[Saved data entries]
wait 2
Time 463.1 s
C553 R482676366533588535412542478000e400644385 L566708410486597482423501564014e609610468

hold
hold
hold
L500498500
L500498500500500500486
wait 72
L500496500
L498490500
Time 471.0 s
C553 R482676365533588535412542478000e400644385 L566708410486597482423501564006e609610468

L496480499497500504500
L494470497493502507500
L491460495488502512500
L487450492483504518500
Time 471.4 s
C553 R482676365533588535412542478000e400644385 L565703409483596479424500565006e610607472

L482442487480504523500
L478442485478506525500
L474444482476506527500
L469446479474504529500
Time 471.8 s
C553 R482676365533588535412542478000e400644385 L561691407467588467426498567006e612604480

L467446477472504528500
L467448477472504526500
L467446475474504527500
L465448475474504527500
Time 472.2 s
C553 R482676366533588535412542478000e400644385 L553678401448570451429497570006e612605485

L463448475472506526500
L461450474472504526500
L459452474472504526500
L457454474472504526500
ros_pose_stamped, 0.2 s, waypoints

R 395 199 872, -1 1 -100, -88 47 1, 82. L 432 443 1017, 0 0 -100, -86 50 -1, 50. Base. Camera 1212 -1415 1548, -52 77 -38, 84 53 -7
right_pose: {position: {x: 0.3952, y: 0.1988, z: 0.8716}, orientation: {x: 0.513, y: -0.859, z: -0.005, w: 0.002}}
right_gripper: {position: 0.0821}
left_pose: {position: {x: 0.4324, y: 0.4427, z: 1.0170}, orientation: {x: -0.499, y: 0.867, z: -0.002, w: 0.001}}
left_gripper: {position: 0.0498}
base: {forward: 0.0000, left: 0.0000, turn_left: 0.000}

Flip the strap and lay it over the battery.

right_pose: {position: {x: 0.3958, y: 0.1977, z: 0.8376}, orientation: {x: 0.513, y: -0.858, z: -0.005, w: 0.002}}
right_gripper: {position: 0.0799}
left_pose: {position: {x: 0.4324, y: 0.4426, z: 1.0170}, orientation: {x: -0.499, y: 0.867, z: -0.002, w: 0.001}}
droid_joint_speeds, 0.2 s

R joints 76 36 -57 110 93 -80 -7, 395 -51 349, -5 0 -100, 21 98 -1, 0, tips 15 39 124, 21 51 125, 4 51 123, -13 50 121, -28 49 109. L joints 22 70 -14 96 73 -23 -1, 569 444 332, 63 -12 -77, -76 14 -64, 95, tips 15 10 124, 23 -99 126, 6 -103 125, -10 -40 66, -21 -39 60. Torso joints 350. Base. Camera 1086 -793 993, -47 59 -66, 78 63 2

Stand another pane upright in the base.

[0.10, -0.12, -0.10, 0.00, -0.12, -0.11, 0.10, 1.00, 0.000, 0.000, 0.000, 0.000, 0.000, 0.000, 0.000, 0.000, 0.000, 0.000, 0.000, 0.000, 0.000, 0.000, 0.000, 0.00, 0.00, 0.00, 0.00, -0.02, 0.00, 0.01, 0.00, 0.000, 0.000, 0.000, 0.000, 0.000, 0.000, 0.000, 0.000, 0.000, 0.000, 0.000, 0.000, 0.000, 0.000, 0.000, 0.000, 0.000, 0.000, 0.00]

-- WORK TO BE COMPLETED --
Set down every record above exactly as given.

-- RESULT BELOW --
wait 2
Time 463.1 s
C553 R482676366533588535412542478000e400644385 L566708410486597482423501564014e609610468

hold
hold
hold
L500498500
L500498500500500500486
wait 72
L500496500
L498490500
Time 471.0 s
C553 R482676365533588535412542478000e400644385 L566708410486597482423501564006e609610468

L496480499497500504500
L494470497493502507500
L491460495488502512500
L487450492483504518500
Time 471.4 s
C553 R482676365533588535412542478000e400644385 L565703409483596479424500565006e610607472

L482442487480504523500
L478442485478506525500
L474444482476506527500
L469446479474504529500
Time 471.8 s
C553 R482676365533588535412542478000e400644385 L561691407467588467426498567006e612604480

L467446477472504528500
L467448477472504526500
L467446475474504527500
L465448475474504527500
Time 472.2 s
C553 R482676366533588535412542478000e400644385 L553678401448570451429497570006e612605485

L463448475472506526500
L461450474472504526500
L459452474472504526500
L457454474472504526500
ros_pose_stamped, 0.2 s, waypoints

R 395 199 872, -1 1 -100, -88 47 1, 82. L 432 443 1017, 0 0 -100, -86 50 -1, 50. Base. Camera 1212 -1415 1548, -52 77 -38, 84 53 -7
right_pose: {position: {x: 0.3952, y: 0.1988, z: 0.8716}, orientation: {x: 0.513, y: -0.859, z: -0.005, w: 0.002}}
right_gripper: {position: 0.0821}
left_pose: {position: {x: 0.4324, y: 0.4427, z: 1.0170}, orientation: {x: -0.499, y: 0.867, z: -0.002, w: 0.001}}
left_gripper: {position: 0.0498}
base: {forward: 0.0000, left: 0.0000, turn_left: 0.000}

Flip the strap and lay it over the battery.

right_pose: {position: {x: 0.3958, y: 0.1977, z: 0.8376}, orientation: {x: 0.513, y: -0.858, z: -0.005, w: 0.002}}
right_gripper: {position: 0.0799}
left_pose: {position: {x: 0.4324, y: 0.4426, z: 1.0170}, orientation: {x: -0.499, y: 0.867, z: -0.002, w: 0.001}}
droid_joint_speeds, 0.2 s

R joints 76 36 -57 110 93 -80 -7, 395 -51 349, -5 0 -100, 21 98 -1, 0, tips 15 39 124, 21 51 125, 4 51 123, -13 50 121, -28 49 109. L joints 22 70 -14 96 73 -23 -1, 569 444 332, 63 -12 -77, -76 14 -64, 95, tips 15 10 124, 23 -99 126, 6 -103 125, -10 -40 66, -21 -39 60. Torso joints 350. Base. Camera 1086 -793 993, -47 59 -66, 78 63 2

Stand another pane upright in the base.

[0.10, -0.12, -0.10, 0.00, -0.12, -0.11, 0.10, 1.00, 0.000, 0.000, 0.000, 0.000, 0.000, 0.000, 0.000, 0.000, 0.000, 0.000, 0.000, 0.000, 0.000, 0.000, 0.000, 0.00, 0.00, 0.00, 0.00, -0.02, 0.00, 0.01, 0.00, 0.000, 0.000, 0.000, 0.000, 0.000, 0.000, 0.000, 0.000, 0.000, 0.000, 0.000, 0.000, 0.000, 0.000, 0.000, 0.000, 0.000, 0.000, 0.00]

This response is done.